Discrete Mathematics Optimization Techniques Mathematics Book B Sc 1st Sem Uor

Download Discrete Mathematics Optimization Techniques Mathematics Book B Sc 1st Sem Uor PDF/ePub or read online books in Mobi eBooks. Click Download or Read Online button to get Discrete Mathematics Optimization Techniques Mathematics Book B Sc 1st Sem Uor book now. This website allows unlimited access to, at the time of writing, more than 1.5 million titles, including hundreds of thousands of titles in various foreign languages.
Discrete Mathematics & Optimization Techniques (Mathematics Book): B.Sc. 1st Sem UOR

Author: Dr.
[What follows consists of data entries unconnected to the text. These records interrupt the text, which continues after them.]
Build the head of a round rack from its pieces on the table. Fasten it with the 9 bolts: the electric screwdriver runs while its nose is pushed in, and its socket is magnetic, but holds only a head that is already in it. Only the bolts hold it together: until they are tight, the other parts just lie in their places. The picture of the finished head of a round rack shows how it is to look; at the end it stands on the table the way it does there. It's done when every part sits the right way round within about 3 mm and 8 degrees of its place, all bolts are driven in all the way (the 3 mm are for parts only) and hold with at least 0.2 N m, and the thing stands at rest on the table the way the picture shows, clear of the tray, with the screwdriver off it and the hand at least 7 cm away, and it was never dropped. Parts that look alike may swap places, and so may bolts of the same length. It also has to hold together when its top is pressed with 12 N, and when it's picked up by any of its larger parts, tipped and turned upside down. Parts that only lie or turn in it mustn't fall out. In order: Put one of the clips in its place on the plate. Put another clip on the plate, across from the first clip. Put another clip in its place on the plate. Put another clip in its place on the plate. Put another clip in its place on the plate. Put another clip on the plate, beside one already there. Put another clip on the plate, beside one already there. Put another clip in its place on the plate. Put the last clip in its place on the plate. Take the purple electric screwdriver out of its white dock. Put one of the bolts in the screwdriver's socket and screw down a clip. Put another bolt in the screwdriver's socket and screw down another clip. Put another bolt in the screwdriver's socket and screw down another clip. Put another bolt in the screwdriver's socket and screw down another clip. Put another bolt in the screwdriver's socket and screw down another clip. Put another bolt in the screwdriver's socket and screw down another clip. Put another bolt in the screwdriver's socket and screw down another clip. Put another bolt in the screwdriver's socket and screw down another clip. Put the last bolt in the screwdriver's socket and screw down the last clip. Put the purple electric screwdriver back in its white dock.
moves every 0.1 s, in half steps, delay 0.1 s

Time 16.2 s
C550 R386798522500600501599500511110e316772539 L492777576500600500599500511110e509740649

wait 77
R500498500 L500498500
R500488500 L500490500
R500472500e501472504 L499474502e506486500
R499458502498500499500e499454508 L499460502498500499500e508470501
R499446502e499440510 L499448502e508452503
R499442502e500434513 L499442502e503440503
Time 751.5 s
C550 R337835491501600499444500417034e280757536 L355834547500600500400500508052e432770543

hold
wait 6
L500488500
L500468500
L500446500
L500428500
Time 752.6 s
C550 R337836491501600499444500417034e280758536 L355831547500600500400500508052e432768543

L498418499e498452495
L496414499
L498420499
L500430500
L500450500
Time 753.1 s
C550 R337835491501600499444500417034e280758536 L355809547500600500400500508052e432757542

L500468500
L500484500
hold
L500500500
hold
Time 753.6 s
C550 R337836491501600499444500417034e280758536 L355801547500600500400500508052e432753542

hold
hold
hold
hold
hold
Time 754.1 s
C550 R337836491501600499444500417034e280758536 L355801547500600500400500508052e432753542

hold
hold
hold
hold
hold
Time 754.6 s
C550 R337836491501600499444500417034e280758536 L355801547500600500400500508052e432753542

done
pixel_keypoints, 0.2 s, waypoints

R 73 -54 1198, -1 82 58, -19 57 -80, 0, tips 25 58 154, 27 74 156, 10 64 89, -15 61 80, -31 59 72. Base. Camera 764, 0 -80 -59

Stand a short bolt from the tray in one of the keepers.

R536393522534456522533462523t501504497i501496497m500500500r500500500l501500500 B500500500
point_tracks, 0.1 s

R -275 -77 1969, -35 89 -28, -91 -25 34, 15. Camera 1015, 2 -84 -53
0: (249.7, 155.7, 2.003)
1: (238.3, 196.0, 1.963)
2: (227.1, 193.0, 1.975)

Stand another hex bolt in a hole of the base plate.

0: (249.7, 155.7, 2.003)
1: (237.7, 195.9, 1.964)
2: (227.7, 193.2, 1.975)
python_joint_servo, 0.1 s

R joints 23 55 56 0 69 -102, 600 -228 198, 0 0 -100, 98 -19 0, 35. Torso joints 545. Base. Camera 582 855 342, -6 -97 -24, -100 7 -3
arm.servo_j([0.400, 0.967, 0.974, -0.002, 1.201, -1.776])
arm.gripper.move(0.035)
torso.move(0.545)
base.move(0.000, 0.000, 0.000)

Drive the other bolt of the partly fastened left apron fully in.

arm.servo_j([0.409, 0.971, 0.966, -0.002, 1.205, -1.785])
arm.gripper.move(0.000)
Prashant Chauhan
language: en
Publisher: Thakur Publication Private Limited
Release Date: 2023-12-01
Explore the e-book edition of "Mathematics (Discrete Mathematics & Optimization Techniques)" in English for B.Sc, First Semester, tailored for the Three/Four Year Undergraduate Programme, aligning with the University of Rajasthan, Jaipur Syllabus as per NEP (2020). Published by Thakur Publication, this comprehensive resource covers essential topics in discrete mathematics and optimization techniques, providing students with the necessary foundation for their academic journey.
Convex Optimization

Author: Stephen P. Boyd
language: en
Publisher: Cambridge University Press
Release Date: 2004-03-08
Convex optimization problems arise frequently in many different fields. This book provides a comprehensive introduction to the subject, and shows in detail how such problems can be solved numerically with great efficiency. The book begins with the basic elements of convex sets and functions, and then describes various classes of convex optimization problems. Duality and approximation techniques are then covered, as are statistical estimation techniques. Various geometrical problems are then presented, and there is detailed discussion of unconstrained and constrained minimization problems, and interior-point methods. The focus of the book is on recognizing convex optimization problems and then finding the most appropriate technique for solving them. It contains many worked examples and homework exercises and will appeal to students, researchers and practitioners in fields such as engineering, computer science, mathematics, statistics, finance and economics.
Mathematics for Machine Learning

Author: Marc Peter Deisenroth
language: en
Publisher: Cambridge University Press
Release Date: 2020-04-23
Distills key concepts from linear algebra, geometry, matrices, calculus, optimization, probability and statistics that are used in machine learning.